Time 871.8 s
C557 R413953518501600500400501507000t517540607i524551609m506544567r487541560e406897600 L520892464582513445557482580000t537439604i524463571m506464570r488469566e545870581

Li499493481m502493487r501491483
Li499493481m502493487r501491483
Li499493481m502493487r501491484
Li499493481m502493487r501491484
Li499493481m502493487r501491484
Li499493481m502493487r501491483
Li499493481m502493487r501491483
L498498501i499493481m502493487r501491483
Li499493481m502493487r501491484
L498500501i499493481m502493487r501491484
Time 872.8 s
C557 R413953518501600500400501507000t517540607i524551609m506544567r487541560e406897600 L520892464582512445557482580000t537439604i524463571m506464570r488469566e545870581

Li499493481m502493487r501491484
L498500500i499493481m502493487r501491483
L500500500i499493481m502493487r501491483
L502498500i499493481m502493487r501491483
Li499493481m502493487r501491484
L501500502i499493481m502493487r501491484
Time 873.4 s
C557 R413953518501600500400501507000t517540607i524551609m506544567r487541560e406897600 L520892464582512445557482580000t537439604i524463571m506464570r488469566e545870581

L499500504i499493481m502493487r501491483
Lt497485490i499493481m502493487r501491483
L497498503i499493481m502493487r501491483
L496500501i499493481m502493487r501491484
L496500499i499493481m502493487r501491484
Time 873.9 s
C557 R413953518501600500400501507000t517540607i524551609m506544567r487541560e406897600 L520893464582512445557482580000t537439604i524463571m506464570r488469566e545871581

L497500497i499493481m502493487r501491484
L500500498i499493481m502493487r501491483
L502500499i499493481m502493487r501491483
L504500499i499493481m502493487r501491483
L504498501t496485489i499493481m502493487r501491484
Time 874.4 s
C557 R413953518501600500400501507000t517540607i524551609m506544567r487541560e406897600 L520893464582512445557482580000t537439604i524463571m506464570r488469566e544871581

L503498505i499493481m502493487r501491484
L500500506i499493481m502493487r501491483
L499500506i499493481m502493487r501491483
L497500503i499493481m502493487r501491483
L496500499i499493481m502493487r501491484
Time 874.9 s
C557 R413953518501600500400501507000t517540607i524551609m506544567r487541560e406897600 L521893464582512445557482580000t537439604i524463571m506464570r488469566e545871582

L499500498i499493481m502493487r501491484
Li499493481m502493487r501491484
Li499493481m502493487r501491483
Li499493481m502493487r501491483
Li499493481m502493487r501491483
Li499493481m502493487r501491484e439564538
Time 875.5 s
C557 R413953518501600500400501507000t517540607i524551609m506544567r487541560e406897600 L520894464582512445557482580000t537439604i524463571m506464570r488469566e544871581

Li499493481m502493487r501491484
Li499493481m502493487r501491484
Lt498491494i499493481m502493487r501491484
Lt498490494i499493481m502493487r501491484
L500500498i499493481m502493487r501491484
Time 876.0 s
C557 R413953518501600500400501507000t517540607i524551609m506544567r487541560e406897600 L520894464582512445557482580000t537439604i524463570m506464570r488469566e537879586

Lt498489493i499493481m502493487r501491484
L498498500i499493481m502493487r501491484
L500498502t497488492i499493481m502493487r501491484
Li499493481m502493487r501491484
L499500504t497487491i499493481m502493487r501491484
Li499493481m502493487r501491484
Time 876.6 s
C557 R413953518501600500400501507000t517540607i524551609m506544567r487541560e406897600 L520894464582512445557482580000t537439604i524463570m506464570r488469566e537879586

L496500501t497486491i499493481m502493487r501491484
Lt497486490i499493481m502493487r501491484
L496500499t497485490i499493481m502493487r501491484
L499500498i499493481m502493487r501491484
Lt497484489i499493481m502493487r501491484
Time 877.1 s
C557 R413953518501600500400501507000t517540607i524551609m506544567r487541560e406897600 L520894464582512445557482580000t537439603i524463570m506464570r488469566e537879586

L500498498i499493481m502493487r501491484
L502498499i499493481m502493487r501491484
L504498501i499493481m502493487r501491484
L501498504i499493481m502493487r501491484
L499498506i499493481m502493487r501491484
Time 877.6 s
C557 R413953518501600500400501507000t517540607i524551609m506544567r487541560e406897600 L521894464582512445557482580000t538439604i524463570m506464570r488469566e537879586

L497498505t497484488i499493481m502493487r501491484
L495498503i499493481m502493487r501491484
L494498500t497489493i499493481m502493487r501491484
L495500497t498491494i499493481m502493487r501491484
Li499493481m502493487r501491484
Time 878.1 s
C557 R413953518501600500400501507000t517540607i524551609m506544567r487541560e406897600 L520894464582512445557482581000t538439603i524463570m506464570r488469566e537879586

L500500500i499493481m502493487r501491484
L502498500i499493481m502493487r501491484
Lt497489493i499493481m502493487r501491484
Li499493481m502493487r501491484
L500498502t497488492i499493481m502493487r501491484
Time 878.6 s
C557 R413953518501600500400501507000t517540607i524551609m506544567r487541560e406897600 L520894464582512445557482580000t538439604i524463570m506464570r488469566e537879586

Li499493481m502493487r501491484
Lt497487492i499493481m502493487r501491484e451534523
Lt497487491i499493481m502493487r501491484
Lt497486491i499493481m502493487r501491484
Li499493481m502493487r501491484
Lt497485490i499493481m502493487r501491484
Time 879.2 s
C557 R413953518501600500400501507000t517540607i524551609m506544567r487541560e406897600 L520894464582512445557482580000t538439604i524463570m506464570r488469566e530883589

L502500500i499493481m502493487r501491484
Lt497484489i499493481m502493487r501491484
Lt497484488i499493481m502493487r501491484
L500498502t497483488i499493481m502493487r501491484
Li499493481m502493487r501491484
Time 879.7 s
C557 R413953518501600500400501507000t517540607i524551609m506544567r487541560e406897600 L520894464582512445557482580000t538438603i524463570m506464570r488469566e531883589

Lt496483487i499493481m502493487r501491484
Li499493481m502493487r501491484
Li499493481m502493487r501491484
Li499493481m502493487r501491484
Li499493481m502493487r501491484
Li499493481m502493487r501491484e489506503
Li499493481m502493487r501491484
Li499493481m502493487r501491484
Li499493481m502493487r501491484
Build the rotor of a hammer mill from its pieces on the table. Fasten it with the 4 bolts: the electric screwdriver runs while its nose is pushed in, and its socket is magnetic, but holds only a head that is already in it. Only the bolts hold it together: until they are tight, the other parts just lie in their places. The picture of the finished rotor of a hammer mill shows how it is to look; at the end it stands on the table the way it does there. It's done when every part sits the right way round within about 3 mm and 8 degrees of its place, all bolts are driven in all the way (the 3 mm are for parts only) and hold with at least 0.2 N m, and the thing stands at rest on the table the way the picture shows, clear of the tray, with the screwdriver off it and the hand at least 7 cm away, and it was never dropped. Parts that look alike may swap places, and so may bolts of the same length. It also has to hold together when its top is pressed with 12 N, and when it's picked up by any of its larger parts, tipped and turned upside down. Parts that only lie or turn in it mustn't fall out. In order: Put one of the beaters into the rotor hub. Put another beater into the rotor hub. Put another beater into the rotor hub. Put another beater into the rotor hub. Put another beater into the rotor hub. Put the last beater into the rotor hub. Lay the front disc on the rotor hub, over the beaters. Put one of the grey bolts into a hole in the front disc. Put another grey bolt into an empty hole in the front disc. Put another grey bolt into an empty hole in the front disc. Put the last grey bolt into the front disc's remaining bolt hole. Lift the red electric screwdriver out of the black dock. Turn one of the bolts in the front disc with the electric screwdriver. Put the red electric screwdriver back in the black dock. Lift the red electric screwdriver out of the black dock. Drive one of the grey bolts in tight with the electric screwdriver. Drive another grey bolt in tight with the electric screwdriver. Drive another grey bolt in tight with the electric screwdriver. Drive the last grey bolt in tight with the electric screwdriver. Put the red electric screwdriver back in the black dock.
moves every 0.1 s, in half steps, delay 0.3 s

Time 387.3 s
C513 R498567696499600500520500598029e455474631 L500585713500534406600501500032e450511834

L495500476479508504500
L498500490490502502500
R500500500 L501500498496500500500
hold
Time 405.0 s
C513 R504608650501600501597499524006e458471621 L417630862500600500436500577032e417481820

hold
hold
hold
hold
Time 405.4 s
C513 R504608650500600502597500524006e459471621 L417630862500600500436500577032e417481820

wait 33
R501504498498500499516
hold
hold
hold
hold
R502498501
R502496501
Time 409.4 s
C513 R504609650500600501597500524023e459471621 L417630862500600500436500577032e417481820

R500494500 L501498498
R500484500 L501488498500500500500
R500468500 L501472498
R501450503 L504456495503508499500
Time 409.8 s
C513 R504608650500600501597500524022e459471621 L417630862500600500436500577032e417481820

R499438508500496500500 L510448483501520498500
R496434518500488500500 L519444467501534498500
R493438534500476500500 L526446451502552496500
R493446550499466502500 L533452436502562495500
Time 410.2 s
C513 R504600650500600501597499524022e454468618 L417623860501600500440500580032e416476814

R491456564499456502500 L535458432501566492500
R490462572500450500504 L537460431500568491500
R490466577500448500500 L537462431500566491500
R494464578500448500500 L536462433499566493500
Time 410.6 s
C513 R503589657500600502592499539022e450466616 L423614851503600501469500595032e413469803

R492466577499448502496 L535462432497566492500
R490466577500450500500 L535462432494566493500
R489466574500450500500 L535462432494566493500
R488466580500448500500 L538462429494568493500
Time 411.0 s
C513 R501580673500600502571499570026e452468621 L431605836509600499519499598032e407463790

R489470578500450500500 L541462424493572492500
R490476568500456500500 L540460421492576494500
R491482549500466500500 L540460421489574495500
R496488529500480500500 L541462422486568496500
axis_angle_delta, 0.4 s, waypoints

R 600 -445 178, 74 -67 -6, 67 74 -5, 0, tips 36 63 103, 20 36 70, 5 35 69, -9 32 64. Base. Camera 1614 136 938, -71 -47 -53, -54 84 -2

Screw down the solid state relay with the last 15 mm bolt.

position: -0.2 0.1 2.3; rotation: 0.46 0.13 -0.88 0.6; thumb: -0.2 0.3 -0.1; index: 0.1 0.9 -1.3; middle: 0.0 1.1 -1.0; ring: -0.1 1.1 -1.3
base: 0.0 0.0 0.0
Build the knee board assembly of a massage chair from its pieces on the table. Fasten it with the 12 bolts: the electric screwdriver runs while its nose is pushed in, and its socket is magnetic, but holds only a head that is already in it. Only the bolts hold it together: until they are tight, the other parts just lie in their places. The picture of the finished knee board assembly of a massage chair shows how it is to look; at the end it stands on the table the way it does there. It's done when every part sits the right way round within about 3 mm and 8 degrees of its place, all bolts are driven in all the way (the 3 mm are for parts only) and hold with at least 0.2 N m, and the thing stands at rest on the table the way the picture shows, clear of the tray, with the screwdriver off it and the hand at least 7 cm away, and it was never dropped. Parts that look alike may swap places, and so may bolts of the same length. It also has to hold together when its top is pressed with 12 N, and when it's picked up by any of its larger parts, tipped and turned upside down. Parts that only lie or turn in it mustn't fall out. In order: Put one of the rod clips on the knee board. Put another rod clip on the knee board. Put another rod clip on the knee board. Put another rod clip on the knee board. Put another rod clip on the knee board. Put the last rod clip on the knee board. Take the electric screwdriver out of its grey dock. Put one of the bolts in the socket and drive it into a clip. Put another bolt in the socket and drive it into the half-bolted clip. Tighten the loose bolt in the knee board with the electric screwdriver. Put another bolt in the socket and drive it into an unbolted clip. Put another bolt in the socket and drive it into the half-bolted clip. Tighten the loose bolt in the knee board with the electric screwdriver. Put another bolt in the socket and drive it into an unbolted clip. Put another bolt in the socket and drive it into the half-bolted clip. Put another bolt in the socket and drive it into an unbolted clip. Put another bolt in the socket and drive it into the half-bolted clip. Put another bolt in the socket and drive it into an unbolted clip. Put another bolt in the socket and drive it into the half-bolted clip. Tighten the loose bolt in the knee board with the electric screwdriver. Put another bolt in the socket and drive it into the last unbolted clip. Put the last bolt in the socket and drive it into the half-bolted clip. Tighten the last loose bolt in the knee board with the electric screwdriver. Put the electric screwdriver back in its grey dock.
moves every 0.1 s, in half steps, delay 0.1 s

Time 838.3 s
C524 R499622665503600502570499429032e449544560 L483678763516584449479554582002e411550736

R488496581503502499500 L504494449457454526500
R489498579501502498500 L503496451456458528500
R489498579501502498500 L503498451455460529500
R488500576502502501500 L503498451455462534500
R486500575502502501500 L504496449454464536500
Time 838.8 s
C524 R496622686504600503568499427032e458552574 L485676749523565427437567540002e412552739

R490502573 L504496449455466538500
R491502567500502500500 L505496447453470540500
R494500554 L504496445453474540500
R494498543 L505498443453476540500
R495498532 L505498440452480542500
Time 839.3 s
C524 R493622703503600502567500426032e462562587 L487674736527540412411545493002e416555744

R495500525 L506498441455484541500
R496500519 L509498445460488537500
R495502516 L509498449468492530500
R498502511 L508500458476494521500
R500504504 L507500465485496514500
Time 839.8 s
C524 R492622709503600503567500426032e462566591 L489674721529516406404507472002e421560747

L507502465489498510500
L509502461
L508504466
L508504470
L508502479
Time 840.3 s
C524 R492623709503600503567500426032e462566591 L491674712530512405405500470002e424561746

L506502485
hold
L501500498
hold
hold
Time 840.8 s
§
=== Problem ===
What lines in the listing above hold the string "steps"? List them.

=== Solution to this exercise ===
moves every 0.1 s, in half steps, delay 0.3 s
moves every 0.1 s, in half steps, delay 0.1 s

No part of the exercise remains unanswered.